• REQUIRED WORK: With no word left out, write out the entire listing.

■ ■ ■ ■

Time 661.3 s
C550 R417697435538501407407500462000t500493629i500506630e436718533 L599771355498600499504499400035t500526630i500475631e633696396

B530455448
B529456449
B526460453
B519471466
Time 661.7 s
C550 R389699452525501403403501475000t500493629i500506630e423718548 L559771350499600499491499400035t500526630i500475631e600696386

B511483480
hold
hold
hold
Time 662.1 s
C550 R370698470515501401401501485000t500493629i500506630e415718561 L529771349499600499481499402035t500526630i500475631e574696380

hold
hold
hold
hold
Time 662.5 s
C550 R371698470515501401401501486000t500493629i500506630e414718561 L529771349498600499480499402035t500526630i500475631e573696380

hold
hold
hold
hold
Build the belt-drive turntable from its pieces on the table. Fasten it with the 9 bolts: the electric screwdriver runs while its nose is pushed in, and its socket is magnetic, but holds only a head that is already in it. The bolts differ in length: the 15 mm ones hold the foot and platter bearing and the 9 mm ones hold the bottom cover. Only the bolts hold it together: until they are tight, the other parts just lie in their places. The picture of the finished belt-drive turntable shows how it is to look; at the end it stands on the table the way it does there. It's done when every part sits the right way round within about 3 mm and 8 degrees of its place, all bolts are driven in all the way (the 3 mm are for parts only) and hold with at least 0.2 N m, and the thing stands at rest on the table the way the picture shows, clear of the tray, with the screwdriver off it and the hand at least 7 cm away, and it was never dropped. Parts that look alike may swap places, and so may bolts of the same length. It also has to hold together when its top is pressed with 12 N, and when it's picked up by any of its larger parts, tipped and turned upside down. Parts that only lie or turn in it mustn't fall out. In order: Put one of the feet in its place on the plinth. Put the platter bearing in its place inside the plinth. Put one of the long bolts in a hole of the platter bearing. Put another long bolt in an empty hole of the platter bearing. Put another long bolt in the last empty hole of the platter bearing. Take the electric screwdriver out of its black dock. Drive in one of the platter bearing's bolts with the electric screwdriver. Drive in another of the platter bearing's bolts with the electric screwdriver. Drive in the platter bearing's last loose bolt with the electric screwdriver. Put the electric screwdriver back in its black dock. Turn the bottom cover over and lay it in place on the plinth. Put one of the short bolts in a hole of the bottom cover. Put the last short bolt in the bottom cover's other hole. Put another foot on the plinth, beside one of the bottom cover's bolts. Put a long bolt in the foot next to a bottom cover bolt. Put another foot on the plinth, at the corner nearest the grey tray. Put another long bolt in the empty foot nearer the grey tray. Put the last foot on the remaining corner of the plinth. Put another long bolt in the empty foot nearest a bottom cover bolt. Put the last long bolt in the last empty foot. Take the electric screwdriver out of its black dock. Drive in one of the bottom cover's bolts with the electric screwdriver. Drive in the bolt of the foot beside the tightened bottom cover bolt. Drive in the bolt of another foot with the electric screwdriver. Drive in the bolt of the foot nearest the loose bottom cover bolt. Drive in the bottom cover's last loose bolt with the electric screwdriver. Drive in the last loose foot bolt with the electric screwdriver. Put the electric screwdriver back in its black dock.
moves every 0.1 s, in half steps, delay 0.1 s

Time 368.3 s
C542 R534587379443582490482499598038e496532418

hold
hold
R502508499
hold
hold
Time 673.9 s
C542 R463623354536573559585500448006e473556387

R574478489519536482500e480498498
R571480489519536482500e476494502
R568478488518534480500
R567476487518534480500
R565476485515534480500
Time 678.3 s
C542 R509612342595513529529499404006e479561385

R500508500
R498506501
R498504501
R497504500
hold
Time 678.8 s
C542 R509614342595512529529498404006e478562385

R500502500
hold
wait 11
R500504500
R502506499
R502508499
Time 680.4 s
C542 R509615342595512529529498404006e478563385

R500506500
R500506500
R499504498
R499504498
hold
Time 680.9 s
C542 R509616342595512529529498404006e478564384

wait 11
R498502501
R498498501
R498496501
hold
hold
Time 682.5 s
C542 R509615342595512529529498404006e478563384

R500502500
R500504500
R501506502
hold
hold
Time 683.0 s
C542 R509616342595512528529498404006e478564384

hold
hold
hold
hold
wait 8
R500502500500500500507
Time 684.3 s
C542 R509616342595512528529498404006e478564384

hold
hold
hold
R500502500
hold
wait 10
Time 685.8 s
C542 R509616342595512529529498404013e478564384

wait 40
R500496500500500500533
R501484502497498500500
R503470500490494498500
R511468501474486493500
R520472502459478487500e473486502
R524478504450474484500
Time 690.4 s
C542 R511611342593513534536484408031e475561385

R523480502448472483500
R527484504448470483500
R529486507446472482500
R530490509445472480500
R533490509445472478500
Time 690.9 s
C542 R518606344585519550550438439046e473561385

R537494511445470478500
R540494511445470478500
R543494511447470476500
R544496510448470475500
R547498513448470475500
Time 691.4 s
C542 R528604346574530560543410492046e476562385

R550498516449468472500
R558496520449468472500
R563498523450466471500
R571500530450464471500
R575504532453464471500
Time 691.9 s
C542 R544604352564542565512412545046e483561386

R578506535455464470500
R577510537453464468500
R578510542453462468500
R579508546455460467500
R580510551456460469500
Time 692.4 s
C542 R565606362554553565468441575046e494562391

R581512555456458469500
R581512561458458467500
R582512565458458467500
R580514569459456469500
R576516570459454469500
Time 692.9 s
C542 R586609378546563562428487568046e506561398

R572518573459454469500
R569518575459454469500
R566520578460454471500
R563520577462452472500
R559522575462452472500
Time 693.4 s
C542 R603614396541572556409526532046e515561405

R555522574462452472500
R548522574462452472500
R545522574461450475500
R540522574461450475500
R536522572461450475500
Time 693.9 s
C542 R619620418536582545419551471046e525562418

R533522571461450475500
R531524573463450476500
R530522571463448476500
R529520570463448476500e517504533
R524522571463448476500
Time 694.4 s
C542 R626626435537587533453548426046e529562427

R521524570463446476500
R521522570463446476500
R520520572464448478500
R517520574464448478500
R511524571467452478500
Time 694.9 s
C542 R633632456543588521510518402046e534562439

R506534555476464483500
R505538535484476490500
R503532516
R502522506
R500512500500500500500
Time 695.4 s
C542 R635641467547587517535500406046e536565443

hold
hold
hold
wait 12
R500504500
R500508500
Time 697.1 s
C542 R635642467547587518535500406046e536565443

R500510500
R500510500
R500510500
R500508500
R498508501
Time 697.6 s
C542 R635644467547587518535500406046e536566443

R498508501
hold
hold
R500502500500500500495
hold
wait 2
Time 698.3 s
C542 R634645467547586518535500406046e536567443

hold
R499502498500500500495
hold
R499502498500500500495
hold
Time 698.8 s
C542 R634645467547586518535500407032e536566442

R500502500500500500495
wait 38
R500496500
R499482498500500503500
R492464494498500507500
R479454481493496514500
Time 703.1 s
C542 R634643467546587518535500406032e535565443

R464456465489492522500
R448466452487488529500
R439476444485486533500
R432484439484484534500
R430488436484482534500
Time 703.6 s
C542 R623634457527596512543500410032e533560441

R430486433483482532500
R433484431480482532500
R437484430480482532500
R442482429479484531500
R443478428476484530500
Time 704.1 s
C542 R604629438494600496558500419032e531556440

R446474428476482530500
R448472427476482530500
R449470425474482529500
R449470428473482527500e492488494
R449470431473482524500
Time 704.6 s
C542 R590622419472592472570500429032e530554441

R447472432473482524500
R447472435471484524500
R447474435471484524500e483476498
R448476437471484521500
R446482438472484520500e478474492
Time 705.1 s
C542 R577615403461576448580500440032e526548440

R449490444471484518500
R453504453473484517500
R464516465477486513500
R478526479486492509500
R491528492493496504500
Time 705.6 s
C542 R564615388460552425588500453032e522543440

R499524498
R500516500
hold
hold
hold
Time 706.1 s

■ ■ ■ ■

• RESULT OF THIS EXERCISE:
Time 661.3 s
C550 R417697435538501407407500462000t500493629i500506630e436718533 L599771355498600499504499400035t500526630i500475631e633696396

B530455448
B529456449
B526460453
B519471466
Time 661.7 s
C550 R389699452525501403403501475000t500493629i500506630e423718548 L559771350499600499491499400035t500526630i500475631e600696386

B511483480
hold
hold
hold
Time 662.1 s
C550 R370698470515501401401501485000t500493629i500506630e415718561 L529771349499600499481499402035t500526630i500475631e574696380

hold
hold
hold
hold
Time 662.5 s
C550 R371698470515501401401501486000t500493629i500506630e414718561 L529771349498600499480499402035t500526630i500475631e573696380

hold
hold
hold
hold
Build the belt-drive turntable from its pieces on the table. Fasten it with the 9 bolts: the electric screwdriver runs while its nose is pushed in, and its socket is magnetic, but holds only a head that is already in it. The bolts differ in length: the 15 mm ones hold the foot and platter bearing and the 9 mm ones hold the bottom cover. Only the bolts hold it together: until they are tight, the other parts just lie in their places. The picture of the finished belt-drive turntable shows how it is to look; at the end it stands on the table the way it does there. It's done when every part sits the right way round within about 3 mm and 8 degrees of its place, all bolts are driven in all the way (the 3 mm are for parts only) and hold with at least 0.2 N m, and the thing stands at rest on the table the way the picture shows, clear of the tray, with the screwdriver off it and the hand at least 7 cm away, and it was never dropped. Parts that look alike may swap places, and so may bolts of the same length. It also has to hold together when its top is pressed with 12 N, and when it's picked up by any of its larger parts, tipped and turned upside down. Parts that only lie or turn in it mustn't fall out. In order: Put one of the feet in its place on the plinth. Put the platter bearing in its place inside the plinth. Put one of the long bolts in a hole of the platter bearing. Put another long bolt in an empty hole of the platter bearing. Put another long bolt in the last empty hole of the platter bearing. Take the electric screwdriver out of its black dock. Drive in one of the platter bearing's bolts with the electric screwdriver. Drive in another of the platter bearing's bolts with the electric screwdriver. Drive in the platter bearing's last loose bolt with the electric screwdriver. Put the electric screwdriver back in its black dock. Turn the bottom cover over and lay it in place on the plinth. Put one of the short bolts in a hole of the bottom cover. Put the last short bolt in the bottom cover's other hole. Put another foot on the plinth, beside one of the bottom cover's bolts. Put a long bolt in the foot next to a bottom cover bolt. Put another foot on the plinth, at the corner nearest the grey tray. Put another long bolt in the empty foot nearer the grey tray. Put the last foot on the remaining corner of the plinth. Put another long bolt in the empty foot nearest a bottom cover bolt. Put the last long bolt in the last empty foot. Take the electric screwdriver out of its black dock. Drive in one of the bottom cover's bolts with the electric screwdriver. Drive in the bolt of the foot beside the tightened bottom cover bolt. Drive in the bolt of another foot with the electric screwdriver. Drive in the bolt of the foot nearest the loose bottom cover bolt. Drive in the bottom cover's last loose bolt with the electric screwdriver. Drive in the last loose foot bolt with the electric screwdriver. Put the electric screwdriver back in its black dock.
moves every 0.1 s, in half steps, delay 0.1 s

Time 368.3 s
C542 R534587379443582490482499598038e496532418

hold
hold
R502508499
hold
hold
Time 673.9 s
C542 R463623354536573559585500448006e473556387

R574478489519536482500e480498498
R571480489519536482500e476494502
R568478488518534480500
R567476487518534480500
R565476485515534480500
Time 678.3 s
C542 R509612342595513529529499404006e479561385

R500508500
R498506501
R498504501
R497504500
hold
Time 678.8 s
C542 R509614342595512529529498404006e478562385

R500502500
hold
wait 11
R500504500
R502506499
R502508499
Time 680.4 s
C542 R509615342595512529529498404006e478563385

R500506500
R500506500
R499504498
R499504498
hold
Time 680.9 s
C542 R509616342595512529529498404006e478564384

wait 11
R498502501
R498498501
R498496501
hold
hold
Time 682.5 s
C542 R509615342595512529529498404006e478563384

R500502500
R500504500
R501506502
hold
hold
Time 683.0 s
C542 R509616342595512528529498404006e478564384

hold
hold
hold
hold
wait 8
R500502500500500500507
Time 684.3 s
C542 R509616342595512528529498404006e478564384

hold
hold
hold
R500502500
hold
wait 10
Time 685.8 s
C542 R509616342595512529529498404013e478564384

wait 40
R500496500500500500533
R501484502497498500500
R503470500490494498500
R511468501474486493500
R520472502459478487500e473486502
R524478504450474484500
Time 690.4 s
C542 R511611342593513534536484408031e475561385

R523480502448472483500
R527484504448470483500
R529486507446472482500
R530490509445472480500
R533490509445472478500
Time 690.9 s
C542 R518606344585519550550438439046e473561385

R537494511445470478500
R540494511445470478500
R543494511447470476500
R544496510448470475500
R547498513448470475500
Time 691.4 s
C542 R528604346574530560543410492046e476562385

R550498516449468472500
R558496520449468472500
R563498523450466471500
R571500530450464471500
R575504532453464471500
Time 691.9 s
C542 R544604352564542565512412545046e483561386

R578506535455464470500
R577510537453464468500
R578510542453462468500
R579508546455460467500
R580510551456460469500
Time 692.4 s
C542 R565606362554553565468441575046e494562391

R581512555456458469500
R581512561458458467500
R582512565458458467500
R580514569459456469500
R576516570459454469500
Time 692.9 s
C542 R586609378546563562428487568046e506561398

R572518573459454469500
R569518575459454469500
R566520578460454471500
R563520577462452472500
R559522575462452472500
Time 693.4 s
C542 R603614396541572556409526532046e515561405

R555522574462452472500
R548522574462452472500
R545522574461450475500
R540522574461450475500
R536522572461450475500
Time 693.9 s
C542 R619620418536582545419551471046e525562418

R533522571461450475500
R531524573463450476500
R530522571463448476500
R529520570463448476500e517504533
R524522571463448476500
Time 694.4 s
C542 R626626435537587533453548426046e529562427

R521524570463446476500
R521522570463446476500
R520520572464448478500
R517520574464448478500
R511524571467452478500
Time 694.9 s
C542 R633632456543588521510518402046e534562439

R506534555476464483500
R505538535484476490500
R503532516
R502522506
R500512500500500500500
Time 695.4 s
C542 R635641467547587517535500406046e536565443

hold
hold
hold
wait 12
R500504500
R500508500
Time 697.1 s
C542 R635642467547587518535500406046e536565443

R500510500
R500510500
R500510500
R500508500
R498508501
Time 697.6 s
C542 R635644467547587518535500406046e536566443

R498508501
hold
hold
R500502500500500500495
hold
wait 2
Time 698.3 s
C542 R634645467547586518535500406046e536567443

hold
R499502498500500500495
hold
R499502498500500500495
hold
Time 698.8 s
C542 R634645467547586518535500407032e536566442

R500502500500500500495
wait 38
R500496500
R499482498500500503500
R492464494498500507500
R479454481493496514500
Time 703.1 s
C542 R634643467546587518535500406032e535565443

R464456465489492522500
R448466452487488529500
R439476444485486533500
R432484439484484534500
R430488436484482534500
Time 703.6 s
C542 R623634457527596512543500410032e533560441

R430486433483482532500
R433484431480482532500
R437484430480482532500
R442482429479484531500
R443478428476484530500
Time 704.1 s
C542 R604629438494600496558500419032e531556440

R446474428476482530500
R448472427476482530500
R449470425474482529500
R449470428473482527500e492488494
R449470431473482524500
Time 704.6 s
C542 R590622419472592472570500429032e530554441

R447472432473482524500
R447472435471484524500
R447474435471484524500e483476498
R448476437471484521500
R446482438472484520500e478474492
Time 705.1 s
C542 R577615403461576448580500440032e526548440

R449490444471484518500
R453504453473484517500
R464516465477486513500
R478526479486492509500
R491528492493496504500
Time 705.6 s
C542 R564615388460552425588500453032e522543440

R499524498
R500516500
hold
hold
hold
Time 706.1 s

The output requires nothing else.